“There’s definitely something going on right now in our Western population that’s progressive in terms of disease. None of that is happening in these traditional populations,” said Justin Sonnenburg. “There are many things that differentiate us, but I think one of the major candidates for what could contribute to that is the massive difference in the gut microbiota.”
To simulate the effects of a low-fiber diet on the gut microbiome, the researchers fed 10 germ-free mice fecal samples from a 36-year-old American man. The donor microbes quickly colonized the animals’ gastrointestinal tracts. The team then divided the mice into two groups—one fed a diet rich in fiber from various plants, the other given a low-fiber diet—and followed the animals for seven weeks.
At the start of the experiment, the microbes found in each mouse were similar, with 213 different bacterial species reliably detected in the control group and 208 in the experimental one, based on DNA sequencing data from fecal pellets. But after the seven weeks, 60 percent of the bacterial species in the low-fiber diet group showed a dramatic decline in abundance. Some species were undetectable altogether. The same was true for only 11 percent of the control group’s bacterial species.

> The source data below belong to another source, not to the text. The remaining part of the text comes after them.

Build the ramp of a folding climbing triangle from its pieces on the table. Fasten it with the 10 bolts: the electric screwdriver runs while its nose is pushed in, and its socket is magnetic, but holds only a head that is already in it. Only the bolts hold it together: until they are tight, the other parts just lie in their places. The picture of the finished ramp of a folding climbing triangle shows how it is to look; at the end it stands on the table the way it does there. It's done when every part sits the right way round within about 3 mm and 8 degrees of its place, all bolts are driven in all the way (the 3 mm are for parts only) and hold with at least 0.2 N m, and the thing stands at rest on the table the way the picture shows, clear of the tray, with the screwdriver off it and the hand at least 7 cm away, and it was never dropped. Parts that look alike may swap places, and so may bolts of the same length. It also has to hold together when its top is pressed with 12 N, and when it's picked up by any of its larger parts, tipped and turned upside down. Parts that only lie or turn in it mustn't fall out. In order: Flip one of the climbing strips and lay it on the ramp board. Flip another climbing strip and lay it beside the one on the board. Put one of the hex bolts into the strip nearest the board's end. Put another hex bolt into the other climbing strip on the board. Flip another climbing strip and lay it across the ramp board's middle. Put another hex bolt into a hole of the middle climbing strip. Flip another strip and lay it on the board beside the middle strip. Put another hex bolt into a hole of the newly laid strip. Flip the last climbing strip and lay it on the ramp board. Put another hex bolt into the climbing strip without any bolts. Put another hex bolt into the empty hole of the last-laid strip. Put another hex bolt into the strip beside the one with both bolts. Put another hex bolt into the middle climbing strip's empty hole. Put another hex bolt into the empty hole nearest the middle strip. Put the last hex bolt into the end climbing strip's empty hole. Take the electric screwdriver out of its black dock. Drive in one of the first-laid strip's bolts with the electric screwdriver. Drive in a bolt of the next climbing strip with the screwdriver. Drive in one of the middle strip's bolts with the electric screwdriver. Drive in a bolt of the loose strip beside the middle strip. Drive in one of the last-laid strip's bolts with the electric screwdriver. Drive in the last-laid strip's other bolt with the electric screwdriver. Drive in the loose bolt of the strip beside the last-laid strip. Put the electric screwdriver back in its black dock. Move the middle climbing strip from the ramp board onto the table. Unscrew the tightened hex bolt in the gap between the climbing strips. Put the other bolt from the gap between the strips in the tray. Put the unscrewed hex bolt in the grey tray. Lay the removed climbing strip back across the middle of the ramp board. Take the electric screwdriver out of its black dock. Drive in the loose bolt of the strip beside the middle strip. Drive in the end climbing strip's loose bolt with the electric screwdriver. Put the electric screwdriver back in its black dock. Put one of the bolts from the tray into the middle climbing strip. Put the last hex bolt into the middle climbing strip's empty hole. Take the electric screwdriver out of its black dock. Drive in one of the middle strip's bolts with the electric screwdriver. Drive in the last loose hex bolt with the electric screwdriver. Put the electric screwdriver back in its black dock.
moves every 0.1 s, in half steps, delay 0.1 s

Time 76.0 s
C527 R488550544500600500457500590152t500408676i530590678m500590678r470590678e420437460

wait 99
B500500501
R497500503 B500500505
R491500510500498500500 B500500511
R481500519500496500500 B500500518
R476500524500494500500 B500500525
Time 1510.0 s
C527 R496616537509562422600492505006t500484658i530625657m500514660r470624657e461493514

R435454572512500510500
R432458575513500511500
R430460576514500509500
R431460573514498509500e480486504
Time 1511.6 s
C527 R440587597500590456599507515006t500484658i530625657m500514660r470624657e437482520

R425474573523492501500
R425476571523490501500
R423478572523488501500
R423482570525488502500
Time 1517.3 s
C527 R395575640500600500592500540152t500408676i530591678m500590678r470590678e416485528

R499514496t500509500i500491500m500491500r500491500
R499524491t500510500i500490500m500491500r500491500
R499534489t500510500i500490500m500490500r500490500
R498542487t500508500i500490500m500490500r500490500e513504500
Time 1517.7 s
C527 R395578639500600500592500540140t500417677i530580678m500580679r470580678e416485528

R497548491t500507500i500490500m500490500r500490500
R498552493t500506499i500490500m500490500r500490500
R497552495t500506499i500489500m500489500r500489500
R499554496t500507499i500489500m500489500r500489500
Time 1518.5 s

After seven weeks, the low-fiber diet mice switched back to the control diet to offer their gut microbiomes a chance to bounce back. “Quite a bit of [diversity] comes back when that high fiber is reintroduced,” said Justin Sonnenburg. “That indicates that these microbes are there but below the level of detection we have. They’re able to bloom when the dietary fiber is brought back.” But 33 percent of the total species stayed at low or undetectable levels.
The species of microbes that survived throughout the experiment in high abundance, explained the Sonnenburgs, are likely those able to switch their food source to the mucus lining the intestine or to other sources of carbohydrates.
To investigate the impact of the different diets on subsequent generations, the researchers bred mice from the two groups and weaned their pups through four generations while on the respective mouse chows. After weaning, the pups of the low-fiber group were raised on that diet for 10 weeks, during which their bacterial diversity continued to plummet.
Pups from each low-fiber generation were switched to the high-fiber diet in their eleventh week. “By the fourth generation, there was very minimal recovery with the reintroduction of the high-fiber diet,” said Erica Sonnenburg. Of the 208 original bacterial species present in the first generation, 150 initially appeared absent from the fourth and only nine of those recovered with increased fiber.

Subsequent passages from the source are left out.